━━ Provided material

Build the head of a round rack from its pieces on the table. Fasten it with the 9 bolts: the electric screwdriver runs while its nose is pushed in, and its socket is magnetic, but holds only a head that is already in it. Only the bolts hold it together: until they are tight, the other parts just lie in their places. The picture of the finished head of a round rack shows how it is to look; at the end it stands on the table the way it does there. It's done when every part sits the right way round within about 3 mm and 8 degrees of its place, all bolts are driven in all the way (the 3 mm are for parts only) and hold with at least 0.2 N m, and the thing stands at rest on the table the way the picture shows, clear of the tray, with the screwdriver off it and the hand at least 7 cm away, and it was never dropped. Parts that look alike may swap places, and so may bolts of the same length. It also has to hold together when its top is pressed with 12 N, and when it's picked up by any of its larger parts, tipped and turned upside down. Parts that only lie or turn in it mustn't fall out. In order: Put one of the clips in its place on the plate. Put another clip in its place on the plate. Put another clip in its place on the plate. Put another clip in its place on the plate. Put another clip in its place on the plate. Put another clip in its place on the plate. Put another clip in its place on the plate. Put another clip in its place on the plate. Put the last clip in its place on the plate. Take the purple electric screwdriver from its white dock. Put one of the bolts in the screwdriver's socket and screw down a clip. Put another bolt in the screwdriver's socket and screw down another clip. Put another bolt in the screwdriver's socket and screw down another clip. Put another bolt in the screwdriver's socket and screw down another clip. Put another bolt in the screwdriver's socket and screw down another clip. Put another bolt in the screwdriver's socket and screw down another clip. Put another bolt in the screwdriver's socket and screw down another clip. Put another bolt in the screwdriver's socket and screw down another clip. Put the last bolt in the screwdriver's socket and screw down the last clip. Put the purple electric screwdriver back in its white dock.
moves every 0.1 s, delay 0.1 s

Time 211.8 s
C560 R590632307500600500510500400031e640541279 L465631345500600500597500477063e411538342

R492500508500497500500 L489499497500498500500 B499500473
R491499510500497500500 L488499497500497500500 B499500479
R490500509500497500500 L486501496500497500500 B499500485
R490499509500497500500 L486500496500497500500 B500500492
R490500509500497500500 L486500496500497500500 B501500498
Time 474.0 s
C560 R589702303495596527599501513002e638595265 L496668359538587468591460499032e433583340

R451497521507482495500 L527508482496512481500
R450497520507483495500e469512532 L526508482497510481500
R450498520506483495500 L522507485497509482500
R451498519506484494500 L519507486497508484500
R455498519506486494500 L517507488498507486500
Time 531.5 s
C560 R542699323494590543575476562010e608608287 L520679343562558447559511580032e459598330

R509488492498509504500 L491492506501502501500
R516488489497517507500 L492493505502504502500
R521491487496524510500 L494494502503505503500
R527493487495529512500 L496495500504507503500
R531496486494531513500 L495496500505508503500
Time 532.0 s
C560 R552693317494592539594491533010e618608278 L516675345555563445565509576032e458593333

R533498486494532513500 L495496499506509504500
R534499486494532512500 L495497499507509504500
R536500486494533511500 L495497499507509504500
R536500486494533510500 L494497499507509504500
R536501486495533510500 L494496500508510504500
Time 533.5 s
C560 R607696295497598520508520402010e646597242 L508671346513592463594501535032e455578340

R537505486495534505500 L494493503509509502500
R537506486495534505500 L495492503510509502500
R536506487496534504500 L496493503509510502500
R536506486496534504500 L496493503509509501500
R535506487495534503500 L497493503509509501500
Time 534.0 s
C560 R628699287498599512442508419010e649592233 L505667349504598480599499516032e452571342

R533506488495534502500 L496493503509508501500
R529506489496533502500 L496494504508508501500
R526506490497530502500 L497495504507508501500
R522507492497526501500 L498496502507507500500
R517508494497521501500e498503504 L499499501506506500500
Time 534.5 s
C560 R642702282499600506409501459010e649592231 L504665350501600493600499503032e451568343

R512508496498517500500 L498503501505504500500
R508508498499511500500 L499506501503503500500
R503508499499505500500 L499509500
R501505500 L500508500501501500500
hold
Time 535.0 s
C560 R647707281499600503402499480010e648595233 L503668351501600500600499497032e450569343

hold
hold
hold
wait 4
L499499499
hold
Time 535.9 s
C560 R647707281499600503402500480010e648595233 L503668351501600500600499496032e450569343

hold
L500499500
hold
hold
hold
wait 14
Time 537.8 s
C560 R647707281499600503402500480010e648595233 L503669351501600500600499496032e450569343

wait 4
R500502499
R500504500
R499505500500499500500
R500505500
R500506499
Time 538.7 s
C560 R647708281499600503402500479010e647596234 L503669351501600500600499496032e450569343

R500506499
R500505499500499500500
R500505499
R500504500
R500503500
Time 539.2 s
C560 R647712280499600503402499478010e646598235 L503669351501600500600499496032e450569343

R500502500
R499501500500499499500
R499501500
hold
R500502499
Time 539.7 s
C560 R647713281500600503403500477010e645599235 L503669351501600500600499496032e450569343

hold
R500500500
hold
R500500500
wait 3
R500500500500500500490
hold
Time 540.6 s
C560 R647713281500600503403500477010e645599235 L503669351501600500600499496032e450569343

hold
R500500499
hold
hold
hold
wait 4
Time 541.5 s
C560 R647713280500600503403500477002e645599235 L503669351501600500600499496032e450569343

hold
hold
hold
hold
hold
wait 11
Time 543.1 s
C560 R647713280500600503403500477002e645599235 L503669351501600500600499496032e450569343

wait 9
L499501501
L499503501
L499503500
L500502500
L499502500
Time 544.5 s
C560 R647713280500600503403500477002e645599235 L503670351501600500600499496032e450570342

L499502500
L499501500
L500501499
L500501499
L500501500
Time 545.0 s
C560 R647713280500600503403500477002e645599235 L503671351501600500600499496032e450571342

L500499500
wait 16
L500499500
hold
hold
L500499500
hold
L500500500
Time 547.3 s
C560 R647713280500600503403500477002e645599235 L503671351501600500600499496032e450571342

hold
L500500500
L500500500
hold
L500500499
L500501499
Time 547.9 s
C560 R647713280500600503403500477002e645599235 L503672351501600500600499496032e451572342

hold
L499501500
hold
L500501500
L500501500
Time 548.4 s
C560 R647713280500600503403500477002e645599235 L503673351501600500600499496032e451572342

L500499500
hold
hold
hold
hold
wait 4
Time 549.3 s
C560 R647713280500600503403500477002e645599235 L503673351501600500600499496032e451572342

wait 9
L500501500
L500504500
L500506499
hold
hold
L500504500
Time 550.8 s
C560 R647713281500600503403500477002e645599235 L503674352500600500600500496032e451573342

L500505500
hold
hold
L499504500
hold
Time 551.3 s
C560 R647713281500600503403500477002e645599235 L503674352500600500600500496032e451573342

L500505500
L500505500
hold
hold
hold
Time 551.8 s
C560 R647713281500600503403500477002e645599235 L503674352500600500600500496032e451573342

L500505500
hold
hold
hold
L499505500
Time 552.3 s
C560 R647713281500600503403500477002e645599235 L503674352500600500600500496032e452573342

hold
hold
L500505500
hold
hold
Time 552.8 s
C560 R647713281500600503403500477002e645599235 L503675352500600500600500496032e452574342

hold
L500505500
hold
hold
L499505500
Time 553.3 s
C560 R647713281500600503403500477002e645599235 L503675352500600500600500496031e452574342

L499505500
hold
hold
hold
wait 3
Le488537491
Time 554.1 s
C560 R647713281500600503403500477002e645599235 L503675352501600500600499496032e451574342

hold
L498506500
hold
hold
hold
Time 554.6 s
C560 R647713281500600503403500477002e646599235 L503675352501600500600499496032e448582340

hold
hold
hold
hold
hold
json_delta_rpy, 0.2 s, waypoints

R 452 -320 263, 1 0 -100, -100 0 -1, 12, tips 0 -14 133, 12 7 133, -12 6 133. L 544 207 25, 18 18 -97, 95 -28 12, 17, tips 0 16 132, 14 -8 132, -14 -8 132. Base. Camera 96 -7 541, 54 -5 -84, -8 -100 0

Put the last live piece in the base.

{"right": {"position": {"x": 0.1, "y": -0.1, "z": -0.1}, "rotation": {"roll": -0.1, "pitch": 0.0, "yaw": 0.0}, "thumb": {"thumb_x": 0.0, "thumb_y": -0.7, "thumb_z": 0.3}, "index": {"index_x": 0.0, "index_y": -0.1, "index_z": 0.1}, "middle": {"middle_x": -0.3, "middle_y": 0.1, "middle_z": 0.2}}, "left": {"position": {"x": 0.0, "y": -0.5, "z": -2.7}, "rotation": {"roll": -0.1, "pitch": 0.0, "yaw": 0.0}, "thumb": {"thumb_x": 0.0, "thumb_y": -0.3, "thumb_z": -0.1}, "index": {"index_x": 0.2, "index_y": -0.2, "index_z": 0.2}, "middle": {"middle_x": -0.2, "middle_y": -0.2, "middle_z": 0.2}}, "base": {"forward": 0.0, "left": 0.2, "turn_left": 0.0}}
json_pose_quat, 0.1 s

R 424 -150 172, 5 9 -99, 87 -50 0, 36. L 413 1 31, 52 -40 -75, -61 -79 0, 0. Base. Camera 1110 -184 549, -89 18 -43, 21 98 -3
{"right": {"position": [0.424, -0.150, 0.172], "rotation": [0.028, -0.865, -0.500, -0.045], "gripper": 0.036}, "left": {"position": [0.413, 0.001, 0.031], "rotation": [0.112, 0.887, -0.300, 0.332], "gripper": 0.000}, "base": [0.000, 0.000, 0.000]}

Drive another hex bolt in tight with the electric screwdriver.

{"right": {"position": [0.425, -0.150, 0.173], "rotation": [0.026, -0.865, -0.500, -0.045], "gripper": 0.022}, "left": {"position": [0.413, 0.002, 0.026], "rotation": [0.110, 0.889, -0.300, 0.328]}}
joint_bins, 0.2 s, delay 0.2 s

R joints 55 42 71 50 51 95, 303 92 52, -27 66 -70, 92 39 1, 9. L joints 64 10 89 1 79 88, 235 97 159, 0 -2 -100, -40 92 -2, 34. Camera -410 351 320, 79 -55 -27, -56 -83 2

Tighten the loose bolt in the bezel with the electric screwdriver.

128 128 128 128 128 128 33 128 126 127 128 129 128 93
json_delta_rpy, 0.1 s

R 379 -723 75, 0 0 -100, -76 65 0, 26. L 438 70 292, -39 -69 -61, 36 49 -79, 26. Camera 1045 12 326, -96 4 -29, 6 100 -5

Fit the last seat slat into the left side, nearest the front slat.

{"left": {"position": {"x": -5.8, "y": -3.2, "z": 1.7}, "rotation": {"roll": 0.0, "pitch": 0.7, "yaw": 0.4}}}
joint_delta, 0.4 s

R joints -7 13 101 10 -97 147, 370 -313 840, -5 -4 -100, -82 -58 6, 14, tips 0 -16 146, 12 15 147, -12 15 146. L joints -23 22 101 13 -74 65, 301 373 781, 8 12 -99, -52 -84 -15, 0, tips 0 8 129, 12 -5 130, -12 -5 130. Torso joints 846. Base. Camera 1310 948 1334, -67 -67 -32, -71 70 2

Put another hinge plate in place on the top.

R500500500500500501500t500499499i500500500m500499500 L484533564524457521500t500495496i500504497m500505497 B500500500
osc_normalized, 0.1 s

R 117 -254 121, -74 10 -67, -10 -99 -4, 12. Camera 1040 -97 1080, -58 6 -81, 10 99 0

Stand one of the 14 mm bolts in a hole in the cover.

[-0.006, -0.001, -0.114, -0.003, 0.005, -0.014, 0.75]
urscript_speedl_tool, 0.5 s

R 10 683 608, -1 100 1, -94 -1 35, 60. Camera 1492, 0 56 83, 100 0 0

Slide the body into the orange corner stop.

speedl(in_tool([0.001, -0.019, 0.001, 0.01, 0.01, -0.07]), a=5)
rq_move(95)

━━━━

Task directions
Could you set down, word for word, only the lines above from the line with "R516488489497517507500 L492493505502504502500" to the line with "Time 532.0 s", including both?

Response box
R516488489497517507500 L492493505502504502500
R521491487496524510500 L494494502503505503500
R527493487495529512500 L496495500504507503500
R531496486494531513500 L495496500505508503500
Time 532.0 s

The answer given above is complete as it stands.